At the end of World War II, British tanks entered Bergen-Belsen, one of Nazi Germany's multiple concentration camps. Dead bodies littered the ground. And those still living - some 60,000 people, the majority of them victims of Hitler's infamous Final Solution - were starved, sick, and desperate for liberation. Unfortunately, their liberators weren't exactly ready for the task.
As author Ben Shephard notes in his new book After Daybreak, while the Allied Command had some sense of the atrocities within Germany's concentration camps, many of the rank and file had little awareness of them until confronted by the awful reality. And the first British forces into Bergen-Belsen were tank crews, not medical personnel. As the liberators wrestled to improve conditions within the camp and minister to the countless survivors still near death, over 14,000 inmates of the camp died after the British assumed control. While the military's reaction to the camp has been lauded in some circles and criticized in others, Shephard's book is an effort to objectively examine what exactly happened - and why.

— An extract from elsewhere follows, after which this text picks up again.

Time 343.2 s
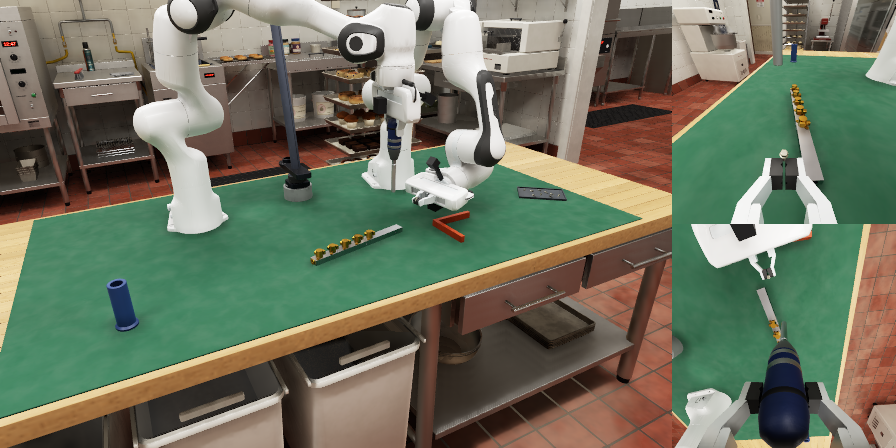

Shephard's book is based upon letters and diaries of military and medical personnel who were actually present during the aftermath of the liberation. He acknowledges the very real problems faced by a military ill-equipped to suddenly set up a massive field hospital for the equivalent of a small city. The immediacy and urgency of the camp's conditions, and the fact that many of the prisoners were near death when the British arrived is clear. At the same time, however, Shephard doesn't shy away from the correlated reality that many of the deaths might well have been prevented through relatively simple medical care. The delays in evacuating the camps doomed many to die; likewise, the food offered to the inmates was often too rich and heavy for people who had been starved for so long.






Article comments
1 - David Vernon
William,
That's a fine book review. I too found that Shephard handled the differing views on the British liberation quite masterfully. There was one 'voice' absent from the book, and that was the German view. Whilst I imagine tracking down German witnesses to the atrocities would have been difficult, it would have added a further dimension into the appalling way humans can treat other humans. Even if the Germans were unwilling to speak, perhaps some of the Hungarian guards who were so prominent after liberation may have been able to provide some further insights.
Maybe that's another book.
Cheers,
David Vernon
Editor, Men at Birth (2006) and With Women (2007)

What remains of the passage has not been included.